Posted: 26 Sep 2009 05:51 AM PDT

Q & A with Marino Franchitti


The LMP2 championship may have gone to the Fernandez Acura, but the Dyson Lola-Mazda package has got stronger and stronger as the American Le Mans Series progressed.

Yesterday at Road Atlanta, Marino Franchitti not only took his third straight class pole, but beat the rest of the class field by 1.2s. He told AUTOSPORT about the great strides his team has been making, and his hopes for 2010.

Q. Were you expecting to get pole here or were you expecting it to be harder than that?

Marino FranchittiMarino Franchitti: I was expecting it to be closer. We are 1.2s ahead of the next car and I did not expect that at all. I hoped we could get pole but I thought be one or two tenths either way. So that was just amazing. It was one of those laps though, it was a blinder.

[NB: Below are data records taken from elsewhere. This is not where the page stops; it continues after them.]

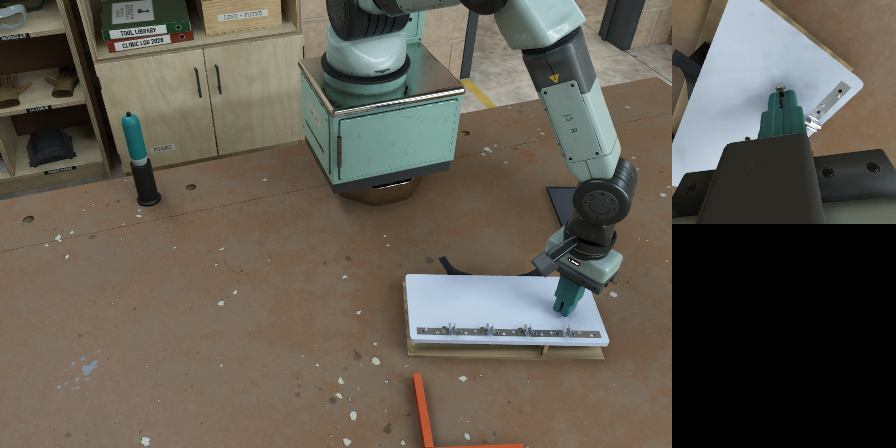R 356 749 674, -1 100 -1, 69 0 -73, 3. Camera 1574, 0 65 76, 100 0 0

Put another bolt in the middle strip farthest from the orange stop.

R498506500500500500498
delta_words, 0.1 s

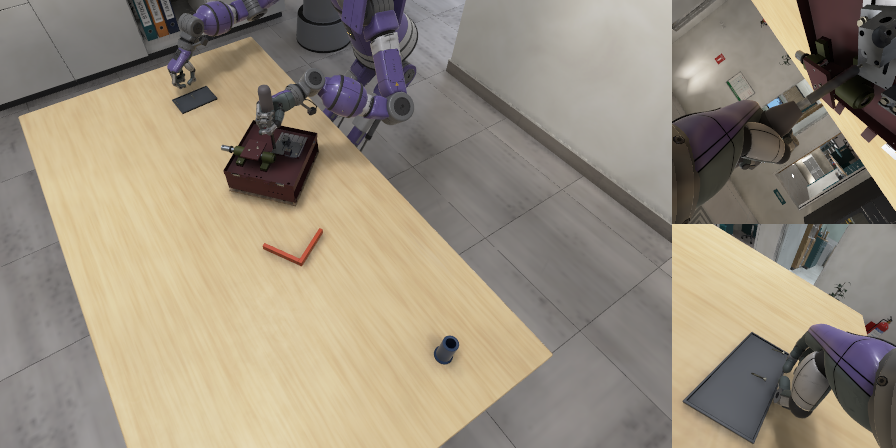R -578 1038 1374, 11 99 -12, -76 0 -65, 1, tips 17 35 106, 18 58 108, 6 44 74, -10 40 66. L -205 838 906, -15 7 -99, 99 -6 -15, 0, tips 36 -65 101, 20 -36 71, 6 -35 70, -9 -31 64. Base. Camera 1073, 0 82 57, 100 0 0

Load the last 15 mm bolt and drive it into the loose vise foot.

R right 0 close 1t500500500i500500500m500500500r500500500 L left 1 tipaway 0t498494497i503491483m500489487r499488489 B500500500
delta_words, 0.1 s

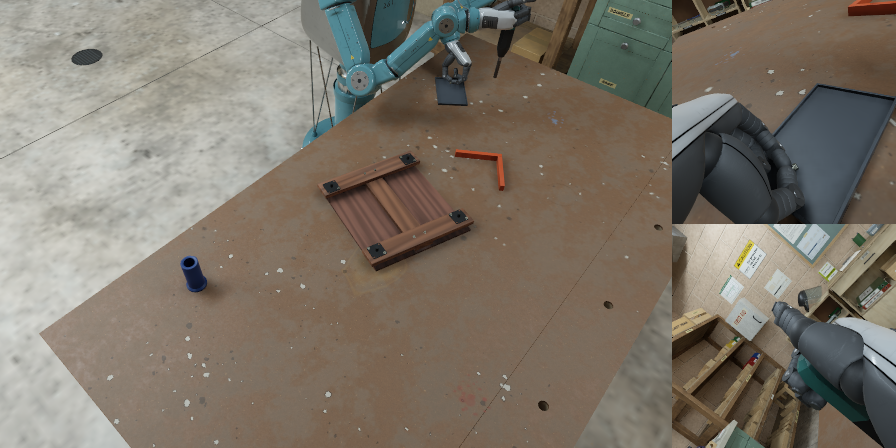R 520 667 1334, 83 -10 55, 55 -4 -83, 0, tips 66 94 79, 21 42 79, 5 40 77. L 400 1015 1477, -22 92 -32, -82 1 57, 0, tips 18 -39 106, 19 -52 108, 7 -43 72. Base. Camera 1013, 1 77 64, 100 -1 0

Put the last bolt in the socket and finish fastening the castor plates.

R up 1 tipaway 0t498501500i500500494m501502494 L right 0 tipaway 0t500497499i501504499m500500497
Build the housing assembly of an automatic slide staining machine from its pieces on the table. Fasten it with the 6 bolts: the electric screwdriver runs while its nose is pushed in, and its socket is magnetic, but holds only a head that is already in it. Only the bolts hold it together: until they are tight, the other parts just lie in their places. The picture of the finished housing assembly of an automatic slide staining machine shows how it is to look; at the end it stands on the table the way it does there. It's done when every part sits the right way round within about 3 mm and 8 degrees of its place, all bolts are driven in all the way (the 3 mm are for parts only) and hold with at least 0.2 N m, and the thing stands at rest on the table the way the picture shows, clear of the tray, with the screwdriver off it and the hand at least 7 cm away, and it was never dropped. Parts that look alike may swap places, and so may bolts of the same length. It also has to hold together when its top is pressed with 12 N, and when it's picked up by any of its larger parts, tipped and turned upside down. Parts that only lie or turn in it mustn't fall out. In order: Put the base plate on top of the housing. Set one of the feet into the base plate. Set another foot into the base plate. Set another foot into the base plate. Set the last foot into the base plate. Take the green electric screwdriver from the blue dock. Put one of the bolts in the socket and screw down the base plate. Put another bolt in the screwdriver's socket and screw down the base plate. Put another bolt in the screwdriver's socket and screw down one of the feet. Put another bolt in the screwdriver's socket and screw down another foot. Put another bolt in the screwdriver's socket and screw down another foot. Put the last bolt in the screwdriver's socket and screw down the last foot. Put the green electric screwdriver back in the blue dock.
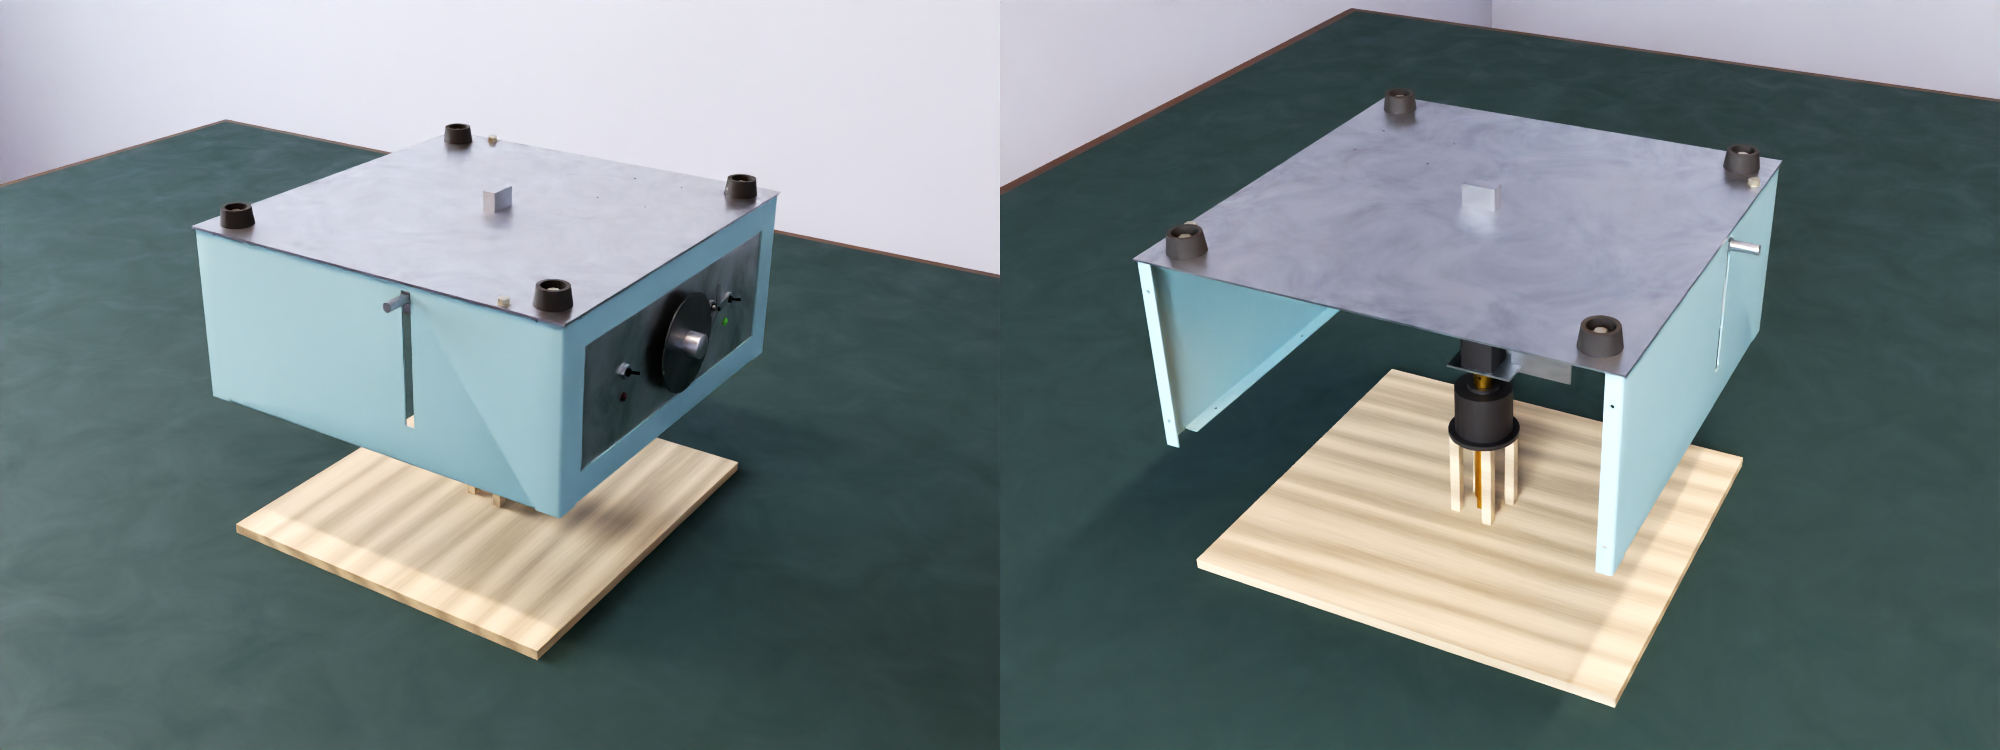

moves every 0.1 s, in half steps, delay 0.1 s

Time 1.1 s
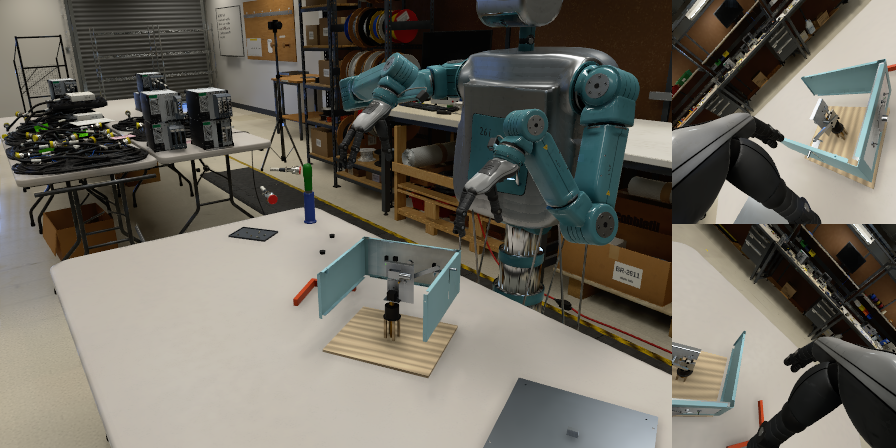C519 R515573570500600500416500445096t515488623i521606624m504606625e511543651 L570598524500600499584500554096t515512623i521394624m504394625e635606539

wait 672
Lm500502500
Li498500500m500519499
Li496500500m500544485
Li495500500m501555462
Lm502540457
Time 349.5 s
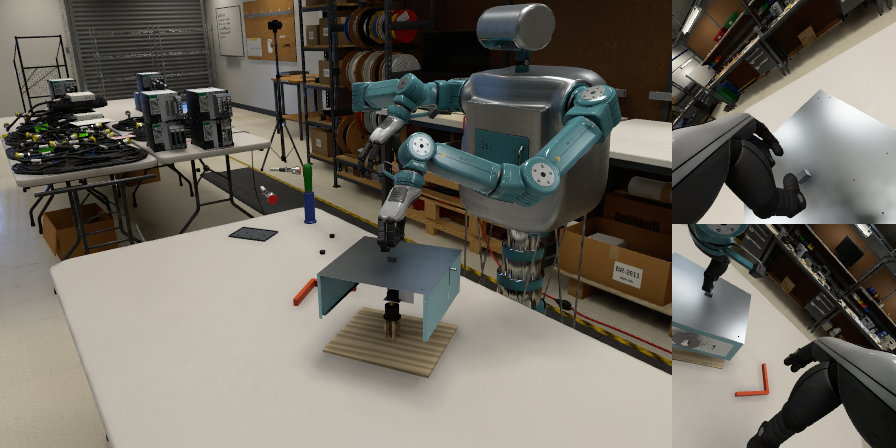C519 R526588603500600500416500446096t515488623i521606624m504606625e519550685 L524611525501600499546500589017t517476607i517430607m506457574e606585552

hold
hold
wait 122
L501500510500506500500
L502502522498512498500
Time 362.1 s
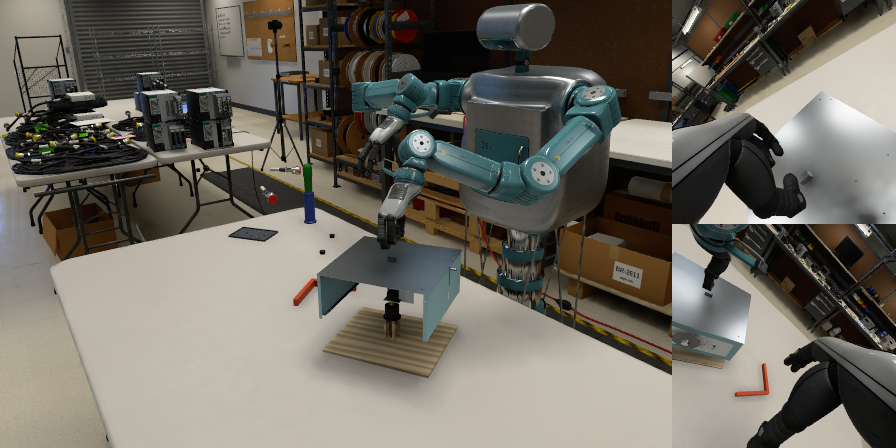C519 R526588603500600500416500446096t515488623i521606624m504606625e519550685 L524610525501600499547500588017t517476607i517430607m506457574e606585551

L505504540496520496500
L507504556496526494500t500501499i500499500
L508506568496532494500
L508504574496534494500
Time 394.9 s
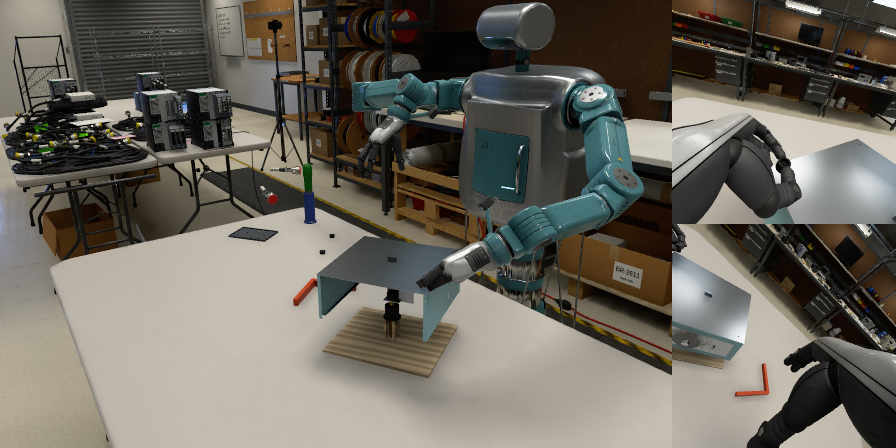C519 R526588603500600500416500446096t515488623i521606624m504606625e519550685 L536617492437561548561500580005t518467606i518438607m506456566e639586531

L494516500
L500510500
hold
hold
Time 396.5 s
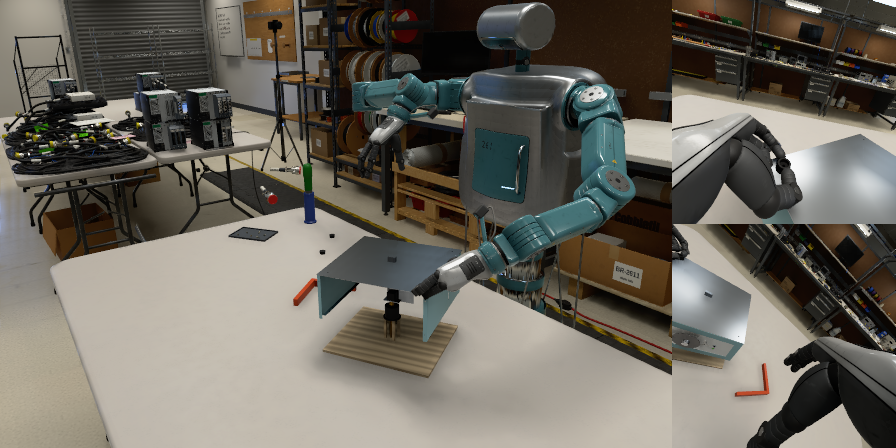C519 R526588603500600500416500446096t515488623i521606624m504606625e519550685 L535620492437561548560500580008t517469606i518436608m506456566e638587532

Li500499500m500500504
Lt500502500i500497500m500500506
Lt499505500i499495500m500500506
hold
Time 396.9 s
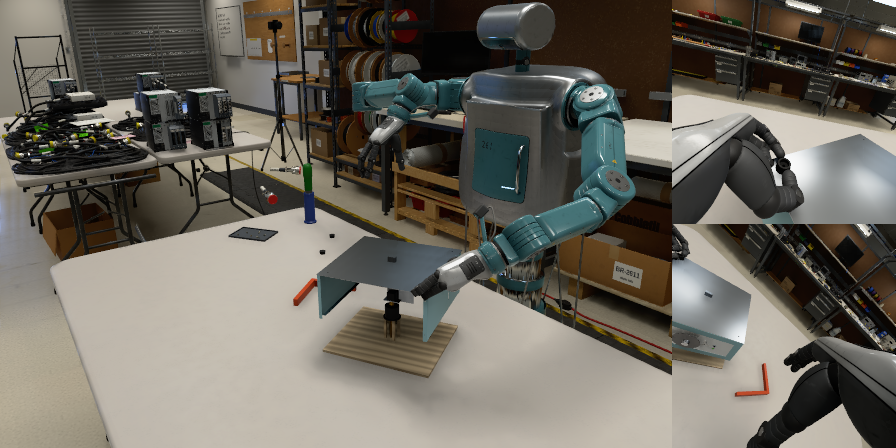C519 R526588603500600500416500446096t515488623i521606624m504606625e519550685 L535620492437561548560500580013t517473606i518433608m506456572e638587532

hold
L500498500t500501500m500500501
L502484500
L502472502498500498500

Q. The track seems to have come to a lot of people today, was that the case with you guys?

MF: We only ran last night. We had an issue on Wednesday, so we only ran in night practice. We only ran one session on Wednesday too, but from lap five of that first session on Wednesday, the car was quick out of the box having never been here before. We haven't touched it really. We've tried stuff but we ended up going back to where we began.

Q. So you've gone with the set-up that you rolled out of the truck with?

MF: Yep. And that's happened a couple of times this year. Our technical director Peter Weston and my engineer Vince Wood, between the two of them they just give us amazing set-ups. At the last race in Mosport, we had an issue with ten minutes to go, and unfortunately we didn't win, but we got pole position, fastest lap and again we hadn't adjusted the car for the race.

Q. The goal is obviously to win here but what are the things that concern you the most about tomorrow?

MF: This is still the first year of this programme. We don't have a big budget and you don't get to do a lot of testing here so we are improving the car on race weekends. That's not an easy thing to do. Sebring was obviously a low point for us, so if we get past the same point tomorrow, we are into the unknown. This year was all about learning and improving the package and that is what tomorrow is about.

Q. So even though you are on pole, you would say the target is to finish?

MF: Absolutely, to keep the car out of the pits as much as possible. And run our race. We are not going to baby anything, we are going to go as hard as we can. We are just going to keep learning.

Q. There are some rumours of rain tomorrow, does that effect your plans?

MF: Some cars you have to, but though I haven't driven this one in the wet, my team-mate has at Mosport and all we did was bolt wets on it and sent him out and it was fantastic. Obviously we have got the windscreen to worry about and that is just something you have to deal with whether you are in a GT car or whether it's just your visor.

Q. You seem very popular in this team, everyone seems pleased for you.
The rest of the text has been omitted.